Mengukur Validitas Penilaian Ergonomi dalam Proses Non-Rutin: Temuan 2025

Oktober 2025 – Studi terbaru di bidang ergonomi industri menyoroti tantangan penting dalam mengukur risiko ergonomi pada proses kerja non-rutin, seperti aktivitas perawatan, perbaikan, atau situasi darurat di tempat kerja. Hasil penelitian tersebut mengungkapkan bahwa metode penilaian berbasis tugas (task-based ergonomic assessment) yang selama ini umum digunakan, cenderung meremehkan potensi risiko pada pekerjaan yang tidak terstruktur dan berubah-ubah.


Mengapa Penilaian Konvensional Kurang Akurat

Selama ini, banyak perusahaan mengandalkan metode seperti REBA (Rapid Entire Body Assessment) atau RULA (Rapid Upper Limb Assessment) yang berfokus pada tugas rutin dengan langkah kerja yang konsisten. Namun, proses non-rutin memiliki karakteristik yang berbeda:

  • Langkah kerja tidak selalu sama setiap kali dilakukan,
  • Posisi tubuh bisa berubah drastis sesuai kondisi lapangan,
  • Durasi dan frekuensi kerja sulit diprediksi,
  • Faktor lingkungan (pencahayaan, suhu, ruang gerak) sering tidak terkendali.

Akibatnya, ketika penilaian ergonomi hanya mengandalkan pendekatan berbasis tugas yang statis, nilai risiko sering kali lebih rendah dari kondisi nyata, menimbulkan false sense of safety bagi perusahaan.
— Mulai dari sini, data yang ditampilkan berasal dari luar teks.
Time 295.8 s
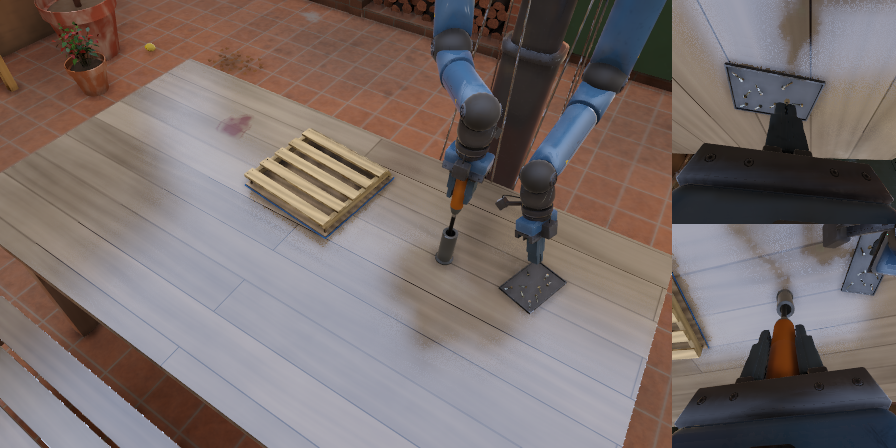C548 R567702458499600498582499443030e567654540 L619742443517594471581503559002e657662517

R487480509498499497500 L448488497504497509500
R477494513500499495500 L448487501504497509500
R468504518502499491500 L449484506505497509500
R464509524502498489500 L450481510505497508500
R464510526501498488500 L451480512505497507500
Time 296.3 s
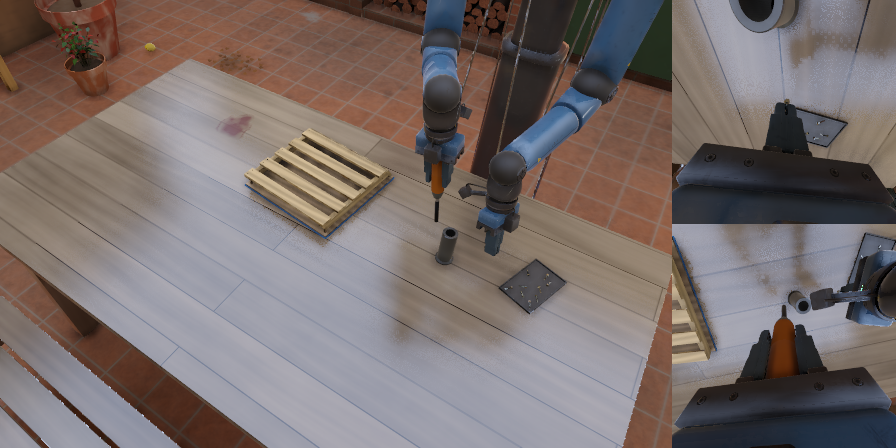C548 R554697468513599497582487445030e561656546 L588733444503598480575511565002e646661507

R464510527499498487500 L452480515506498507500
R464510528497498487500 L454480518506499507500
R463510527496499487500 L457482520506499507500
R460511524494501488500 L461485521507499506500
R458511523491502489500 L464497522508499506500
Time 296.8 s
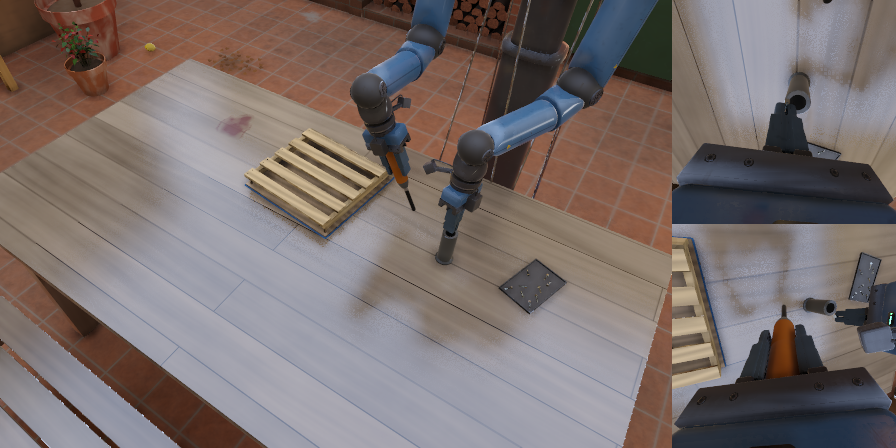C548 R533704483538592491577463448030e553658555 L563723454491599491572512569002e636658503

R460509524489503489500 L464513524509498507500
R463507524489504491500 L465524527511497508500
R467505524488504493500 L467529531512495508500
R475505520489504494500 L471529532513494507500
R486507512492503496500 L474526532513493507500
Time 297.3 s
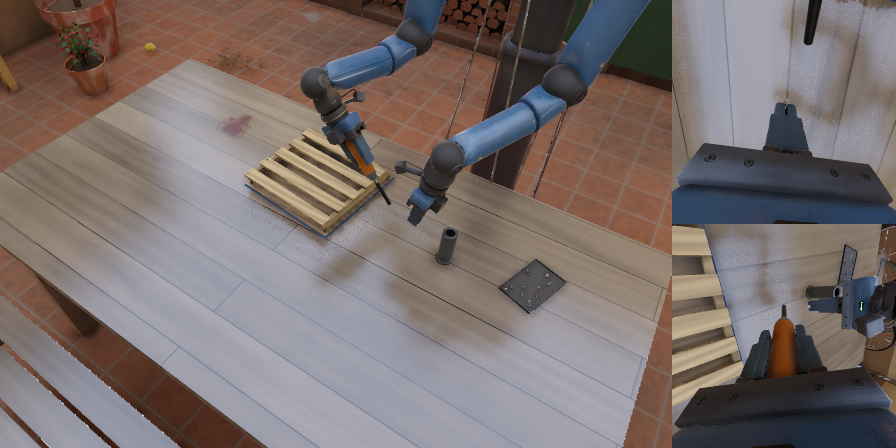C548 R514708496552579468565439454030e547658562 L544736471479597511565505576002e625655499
Temuan Studi 2025: Kebutuhan Validitas yang Lebih Tinggi

Penelitian lintas industri yang dilakukan oleh tim ergonomi internasional pada tahun 2025 menemukan bahwa:

  • 78% penilaian ergonomi task-based tidak menangkap variasi gerakan tubuh dalam proses non-rutin,
  • 60% hasil pengukuran risiko berbeda signifikan ketika dibandingkan dengan metode observasi langsung,
  • Penggunaan sensor gerak dan wearable device memberikan hasil yang lebih konsisten dan valid.

Dengan kata lain, validitas metode tradisional menurun dalam konteks pekerjaan dinamis dan tidak terstruktur.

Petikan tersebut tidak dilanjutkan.